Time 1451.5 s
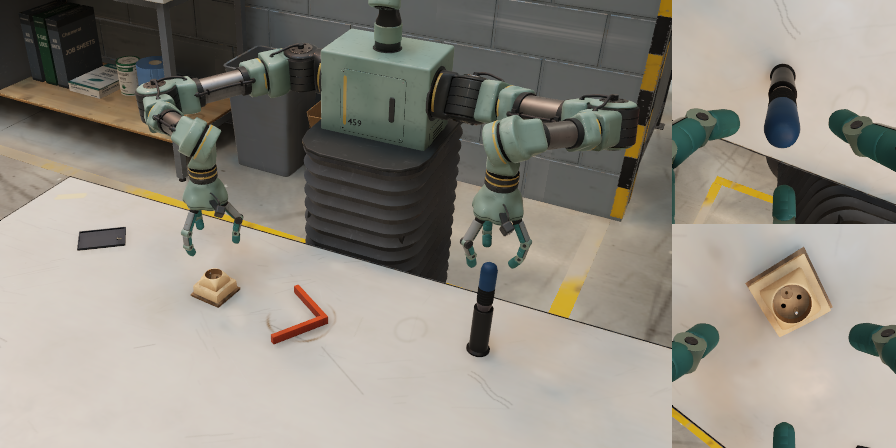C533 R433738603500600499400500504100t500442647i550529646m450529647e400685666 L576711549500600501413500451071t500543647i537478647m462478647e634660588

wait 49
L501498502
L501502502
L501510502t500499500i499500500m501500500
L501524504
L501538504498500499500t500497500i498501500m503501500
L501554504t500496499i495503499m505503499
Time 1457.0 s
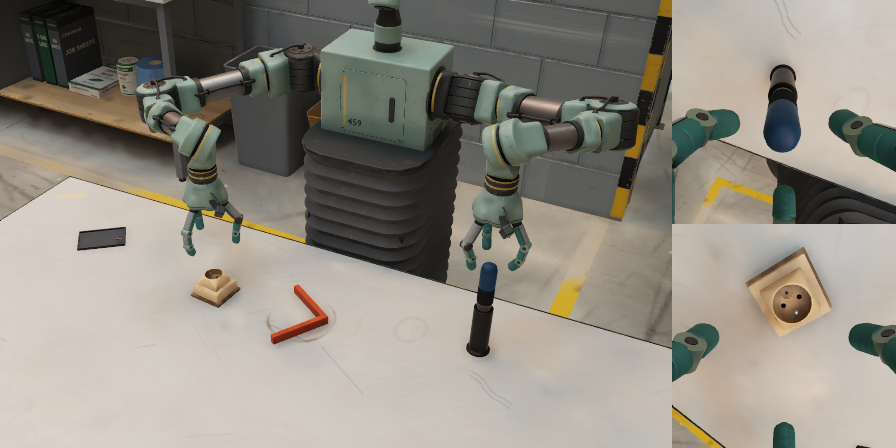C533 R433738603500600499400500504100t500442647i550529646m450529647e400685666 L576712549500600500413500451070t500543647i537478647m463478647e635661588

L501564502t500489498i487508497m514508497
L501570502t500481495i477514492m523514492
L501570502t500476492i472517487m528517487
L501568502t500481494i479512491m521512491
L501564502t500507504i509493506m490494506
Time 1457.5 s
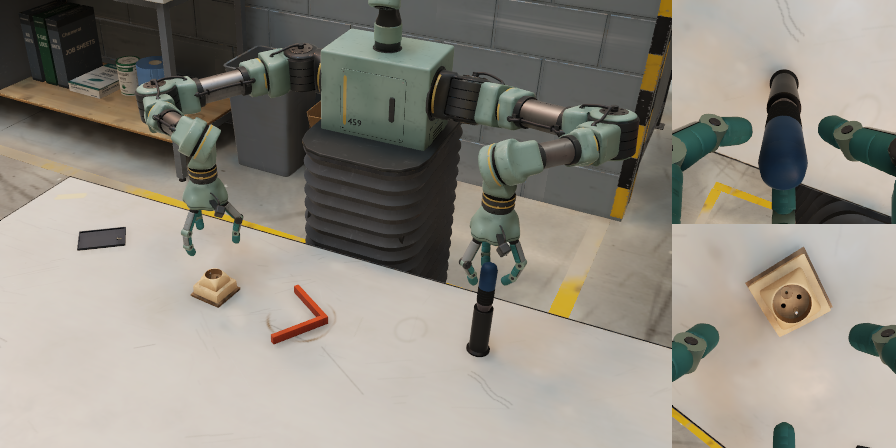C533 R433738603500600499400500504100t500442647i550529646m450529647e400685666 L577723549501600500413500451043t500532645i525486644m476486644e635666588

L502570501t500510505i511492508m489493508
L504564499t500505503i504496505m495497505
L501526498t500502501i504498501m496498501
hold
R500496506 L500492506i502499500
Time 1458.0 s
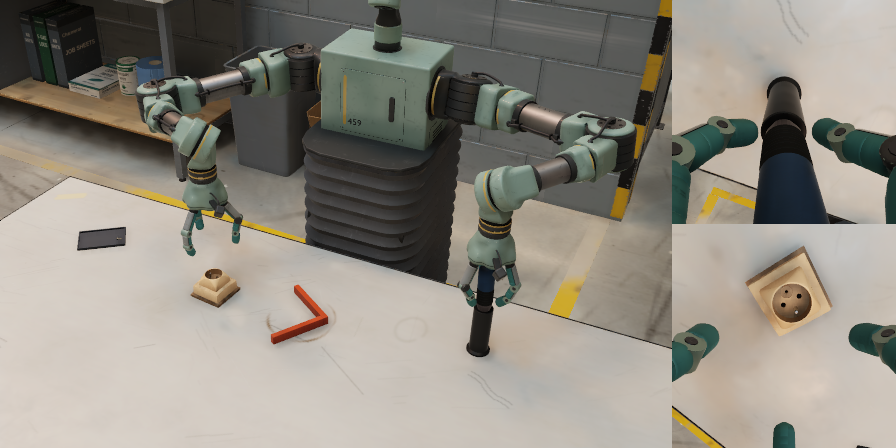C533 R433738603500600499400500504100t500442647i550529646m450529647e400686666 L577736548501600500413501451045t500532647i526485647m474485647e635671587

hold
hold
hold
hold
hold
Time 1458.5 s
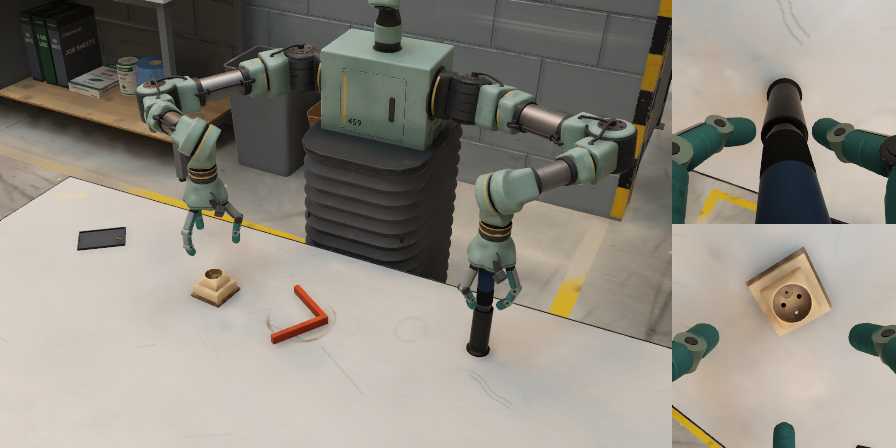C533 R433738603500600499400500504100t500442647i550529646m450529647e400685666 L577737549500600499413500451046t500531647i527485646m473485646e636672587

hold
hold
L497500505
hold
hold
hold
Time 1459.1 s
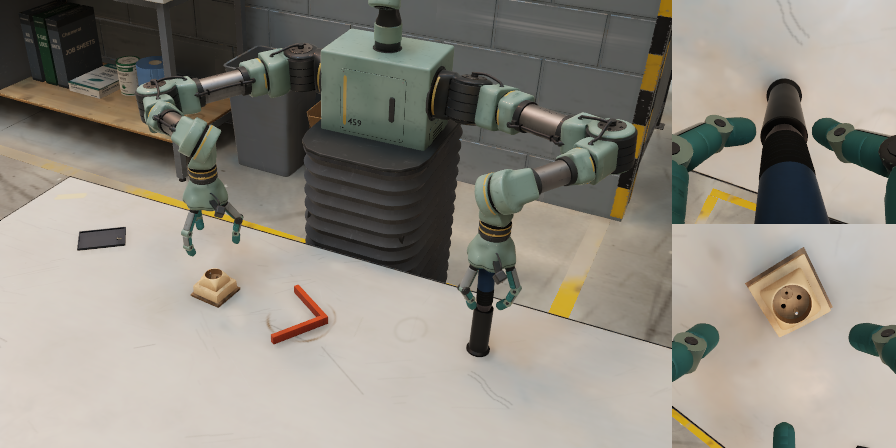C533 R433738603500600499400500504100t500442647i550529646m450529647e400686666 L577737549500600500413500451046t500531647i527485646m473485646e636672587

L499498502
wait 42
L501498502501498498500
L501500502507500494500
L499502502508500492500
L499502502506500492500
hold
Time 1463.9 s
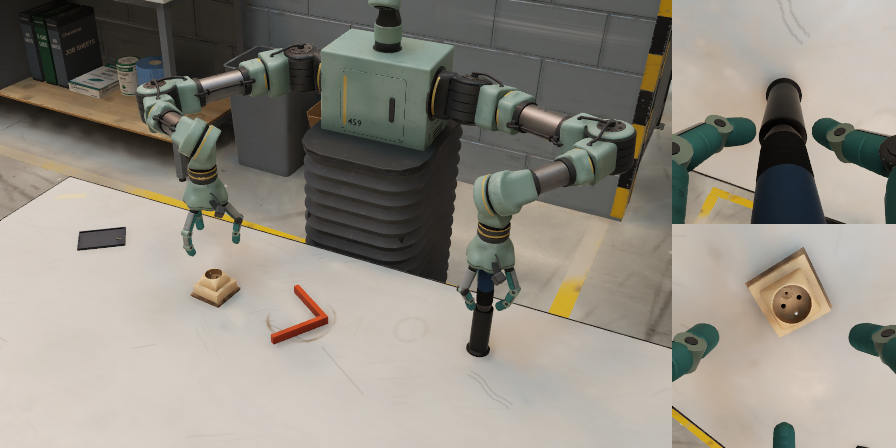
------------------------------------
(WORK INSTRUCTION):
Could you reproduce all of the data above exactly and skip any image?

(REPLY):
Time 1451.5 s
C533 R433738603500600499400500504100t500442647i550529646m450529647e400685666 L576711549500600501413500451071t500543647i537478647m462478647e634660588

wait 49
L501498502
L501502502
L501510502t500499500i499500500m501500500
L501524504
L501538504498500499500t500497500i498501500m503501500
L501554504t500496499i495503499m505503499
Time 1457.0 s
C533 R433738603500600499400500504100t500442647i550529646m450529647e400685666 L576712549500600500413500451070t500543647i537478647m463478647e635661588

L501564502t500489498i487508497m514508497
L501570502t500481495i477514492m523514492
L501570502t500476492i472517487m528517487
L501568502t500481494i479512491m521512491
L501564502t500507504i509493506m490494506
Time 1457.5 s
C533 R433738603500600499400500504100t500442647i550529646m450529647e400685666 L577723549501600500413500451043t500532645i525486644m476486644e635666588

L502570501t500510505i511492508m489493508
L504564499t500505503i504496505m495497505
L501526498t500502501i504498501m496498501
hold
R500496506 L500492506i502499500
Time 1458.0 s
C533 R433738603500600499400500504100t500442647i550529646m450529647e400686666 L577736548501600500413501451045t500532647i526485647m474485647e635671587

hold
hold
hold
hold
hold
Time 1458.5 s
C533 R433738603500600499400500504100t500442647i550529646m450529647e400685666 L577737549500600499413500451046t500531647i527485646m473485646e636672587

hold
hold
L497500505
hold
hold
hold
Time 1459.1 s
C533 R433738603500600499400500504100t500442647i550529646m450529647e400686666 L577737549500600500413500451046t500531647i527485646m473485646e636672587

L499498502
wait 42
L501498502501498498500
L501500502507500494500
L499502502508500492500
L499502502506500492500
hold
Time 1463.9 s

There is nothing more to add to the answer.